Wines kernel32 behaves somewhat different. Apart from returning different last errors in most cases such as:
DeleteFile: ERROR_FILE_NOT_FOUND (2) CopyFile: ERROR_BAD_PATHNAME (161) MoveFile: ERROR_FILE_NOT_FOUND (2) when source contains wildcards
which all wouldn't really be a to big issue, there is one thing which seems not right at all to me:
MoveFile with a valid existing source and a target with wildcards will create a file on disk containing wildcards in its name. This certainly can't be the intention!
So according to Win2K it would be probably useful to check in all those functions for existence of wildcards in the input file paths and refuse them properly.
I took a look at the kernel32 file.c functions and saw that they usually all call DOSFS_GetFullName which is supposed to check for valid filenames and such.
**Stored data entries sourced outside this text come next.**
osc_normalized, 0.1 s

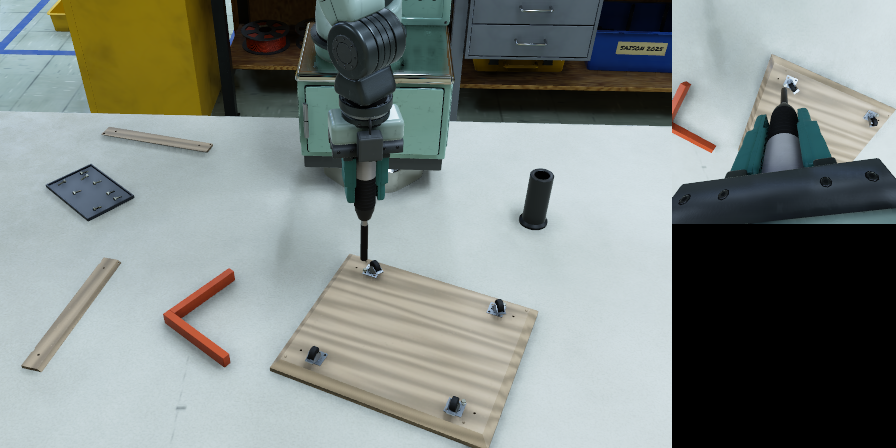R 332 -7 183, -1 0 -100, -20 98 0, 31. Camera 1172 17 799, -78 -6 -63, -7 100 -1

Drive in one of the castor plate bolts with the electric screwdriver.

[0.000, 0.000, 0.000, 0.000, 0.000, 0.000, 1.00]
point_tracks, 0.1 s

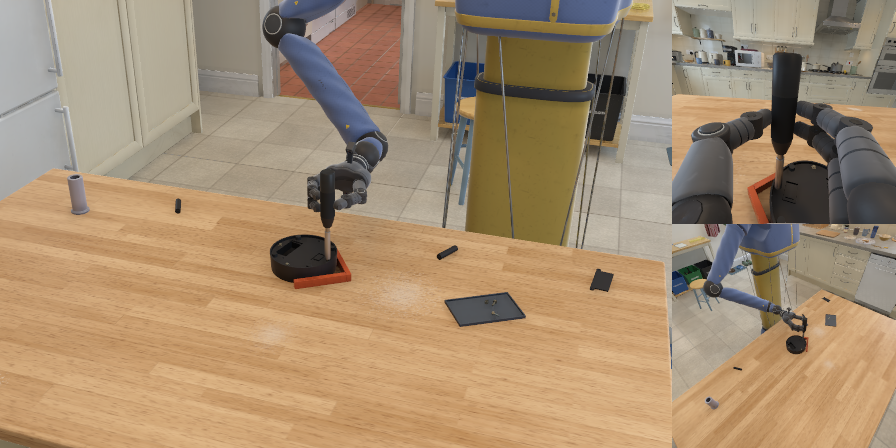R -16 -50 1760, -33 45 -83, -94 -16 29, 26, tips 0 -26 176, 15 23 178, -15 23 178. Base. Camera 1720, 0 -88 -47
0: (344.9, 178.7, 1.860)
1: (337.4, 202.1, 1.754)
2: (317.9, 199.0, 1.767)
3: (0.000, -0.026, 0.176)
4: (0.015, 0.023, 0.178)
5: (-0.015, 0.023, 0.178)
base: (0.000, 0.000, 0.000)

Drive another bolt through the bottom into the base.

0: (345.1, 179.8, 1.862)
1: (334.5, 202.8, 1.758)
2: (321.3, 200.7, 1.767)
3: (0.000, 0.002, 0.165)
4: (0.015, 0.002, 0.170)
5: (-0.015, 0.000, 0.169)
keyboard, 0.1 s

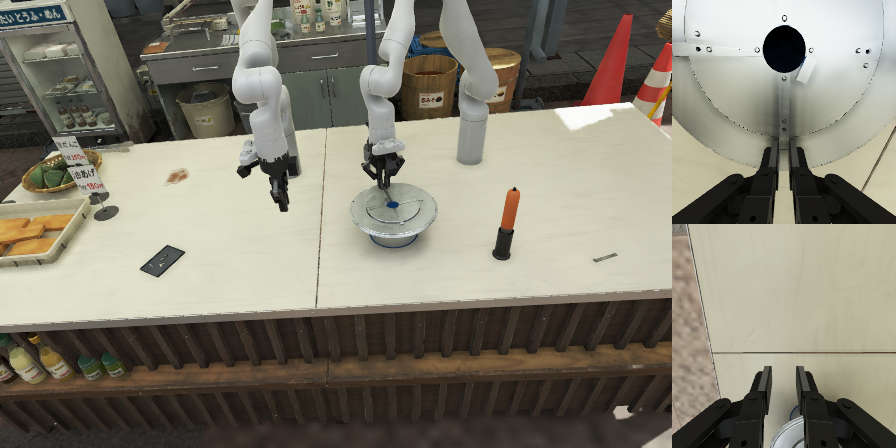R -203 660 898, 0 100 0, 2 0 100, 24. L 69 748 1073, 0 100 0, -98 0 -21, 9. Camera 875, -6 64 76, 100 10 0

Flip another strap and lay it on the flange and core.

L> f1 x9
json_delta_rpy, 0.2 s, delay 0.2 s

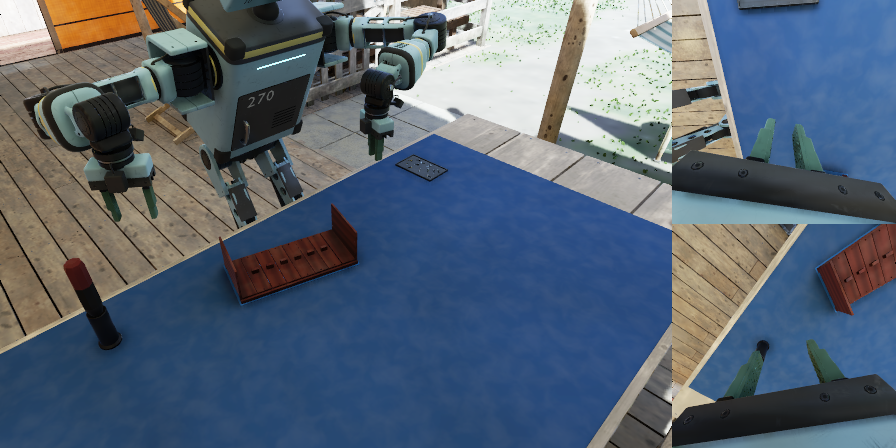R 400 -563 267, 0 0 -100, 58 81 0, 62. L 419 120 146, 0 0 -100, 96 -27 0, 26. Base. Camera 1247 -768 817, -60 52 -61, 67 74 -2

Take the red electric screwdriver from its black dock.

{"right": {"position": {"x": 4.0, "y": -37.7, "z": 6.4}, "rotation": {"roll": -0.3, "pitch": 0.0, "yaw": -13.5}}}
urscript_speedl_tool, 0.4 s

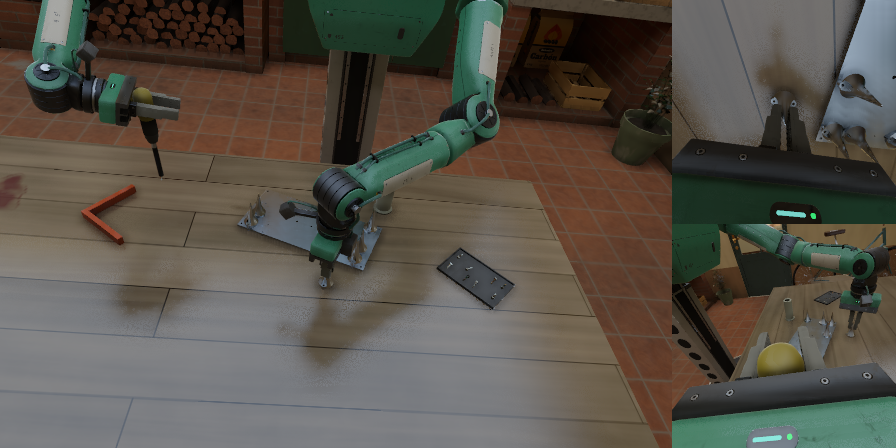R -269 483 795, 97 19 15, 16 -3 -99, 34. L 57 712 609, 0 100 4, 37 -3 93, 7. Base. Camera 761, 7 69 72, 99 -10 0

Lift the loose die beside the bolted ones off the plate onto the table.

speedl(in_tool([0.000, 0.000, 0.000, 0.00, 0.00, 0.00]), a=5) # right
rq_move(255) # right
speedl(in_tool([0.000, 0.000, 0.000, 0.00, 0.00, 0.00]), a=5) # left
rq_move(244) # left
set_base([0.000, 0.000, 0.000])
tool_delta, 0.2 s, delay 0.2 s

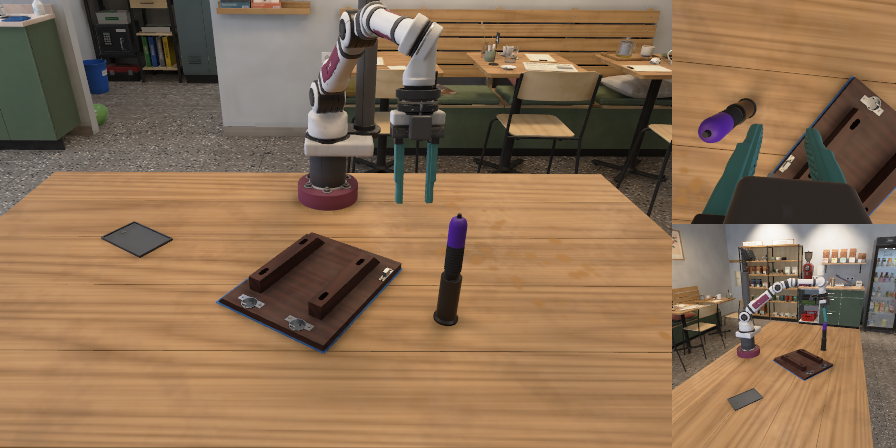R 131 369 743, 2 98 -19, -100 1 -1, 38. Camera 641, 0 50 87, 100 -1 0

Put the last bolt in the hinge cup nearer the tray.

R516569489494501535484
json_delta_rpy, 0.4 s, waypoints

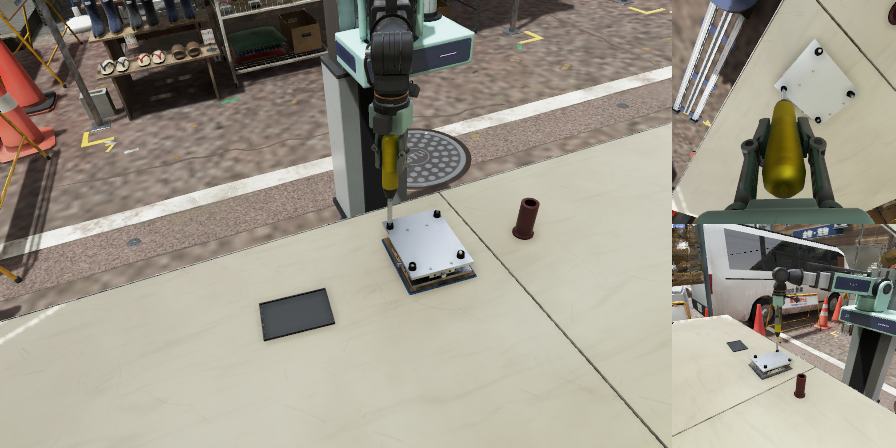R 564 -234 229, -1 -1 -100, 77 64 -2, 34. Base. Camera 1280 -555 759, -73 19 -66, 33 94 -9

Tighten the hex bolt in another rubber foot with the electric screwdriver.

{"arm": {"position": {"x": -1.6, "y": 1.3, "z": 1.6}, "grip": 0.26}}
Problem is this function is also used in many other places and I can't get a good idea if those might need to accept wildcards in file names.
Is there anyone more familiar with the kernel32 implementation in Wine who could maybe give me some insight if an according change to DOSFS_GetFullName would be useful or rather cause possible regressions?
Otherwise the best thing to do would probably be to add explicit wildcard tests to all those file function and refuse with an according last error set. If I do not get any reactions this is probably what I will do as I'm somewhat weary to change an internal low level function such as DOSFS_GetFullName without some third party encouragement.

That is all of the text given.